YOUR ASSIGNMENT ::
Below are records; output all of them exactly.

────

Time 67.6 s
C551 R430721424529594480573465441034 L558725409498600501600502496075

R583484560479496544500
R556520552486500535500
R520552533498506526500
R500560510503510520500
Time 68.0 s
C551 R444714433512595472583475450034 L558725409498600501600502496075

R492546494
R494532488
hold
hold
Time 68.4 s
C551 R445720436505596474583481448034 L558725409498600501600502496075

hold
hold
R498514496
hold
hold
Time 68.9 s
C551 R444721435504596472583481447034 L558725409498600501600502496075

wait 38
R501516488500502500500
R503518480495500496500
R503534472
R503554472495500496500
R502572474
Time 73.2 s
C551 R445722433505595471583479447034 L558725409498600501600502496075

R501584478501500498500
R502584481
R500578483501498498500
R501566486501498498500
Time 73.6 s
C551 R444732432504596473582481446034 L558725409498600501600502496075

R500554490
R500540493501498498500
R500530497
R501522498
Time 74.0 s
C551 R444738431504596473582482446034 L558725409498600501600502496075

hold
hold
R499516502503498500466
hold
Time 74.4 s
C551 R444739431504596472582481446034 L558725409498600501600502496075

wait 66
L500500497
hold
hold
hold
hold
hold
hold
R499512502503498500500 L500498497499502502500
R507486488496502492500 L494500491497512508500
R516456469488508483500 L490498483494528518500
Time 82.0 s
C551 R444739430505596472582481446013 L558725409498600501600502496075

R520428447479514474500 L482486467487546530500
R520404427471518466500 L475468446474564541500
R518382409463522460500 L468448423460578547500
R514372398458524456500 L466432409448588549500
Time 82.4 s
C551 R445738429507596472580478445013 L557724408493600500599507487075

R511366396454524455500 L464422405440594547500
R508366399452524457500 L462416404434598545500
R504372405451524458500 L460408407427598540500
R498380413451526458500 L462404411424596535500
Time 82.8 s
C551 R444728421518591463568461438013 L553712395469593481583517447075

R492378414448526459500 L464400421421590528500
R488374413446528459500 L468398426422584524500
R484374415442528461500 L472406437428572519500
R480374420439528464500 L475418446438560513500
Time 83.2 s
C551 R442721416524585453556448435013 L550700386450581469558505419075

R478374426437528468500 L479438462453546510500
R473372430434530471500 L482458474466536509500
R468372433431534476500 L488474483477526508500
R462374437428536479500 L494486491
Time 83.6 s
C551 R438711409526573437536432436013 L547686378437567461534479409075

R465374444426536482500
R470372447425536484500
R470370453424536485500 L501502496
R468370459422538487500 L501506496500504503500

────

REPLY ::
Time 67.6 s
C551 R430721424529594480573465441034 L558725409498600501600502496075

R583484560479496544500
R556520552486500535500
R520552533498506526500
R500560510503510520500
Time 68.0 s
C551 R444714433512595472583475450034 L558725409498600501600502496075

R492546494
R494532488
hold
hold
Time 68.4 s
C551 R445720436505596474583481448034 L558725409498600501600502496075

hold
hold
R498514496
hold
hold
Time 68.9 s
C551 R444721435504596472583481447034 L558725409498600501600502496075

wait 38
R501516488500502500500
R503518480495500496500
R503534472
R503554472495500496500
R502572474
Time 73.2 s
C551 R445722433505595471583479447034 L558725409498600501600502496075

R501584478501500498500
R502584481
R500578483501498498500
R501566486501498498500
Time 73.6 s
C551 R444732432504596473582481446034 L558725409498600501600502496075

R500554490
R500540493501498498500
R500530497
R501522498
Time 74.0 s
C551 R444738431504596473582482446034 L558725409498600501600502496075

hold
hold
R499516502503498500466
hold
Time 74.4 s
C551 R444739431504596472582481446034 L558725409498600501600502496075

wait 66
L500500497
hold
hold
hold
hold
hold
hold
R499512502503498500500 L500498497499502502500
R507486488496502492500 L494500491497512508500
R516456469488508483500 L490498483494528518500
Time 82.0 s
C551 R444739430505596472582481446013 L558725409498600501600502496075

R520428447479514474500 L482486467487546530500
R520404427471518466500 L475468446474564541500
R518382409463522460500 L468448423460578547500
R514372398458524456500 L466432409448588549500
Time 82.4 s
C551 R445738429507596472580478445013 L557724408493600500599507487075

R511366396454524455500 L464422405440594547500
R508366399452524457500 L462416404434598545500
R504372405451524458500 L460408407427598540500
R498380413451526458500 L462404411424596535500
Time 82.8 s
C551 R444728421518591463568461438013 L553712395469593481583517447075

R492378414448526459500 L464400421421590528500
R488374413446528459500 L468398426422584524500
R484374415442528461500 L472406437428572519500
R480374420439528464500 L475418446438560513500
Time 83.2 s
C551 R442721416524585453556448435013 L550700386450581469558505419075

R478374426437528468500 L479438462453546510500
R473372430434530471500 L482458474466536509500
R468372433431534476500 L488474483477526508500
R462374437428536479500 L494486491
Time 83.6 s
C551 R438711409526573437536432436013 L547686378437567461534479409075

R465374444426536482500
R470372447425536484500
R470370453424536485500 L501502496
R468370459422538487500 L501506496500504503500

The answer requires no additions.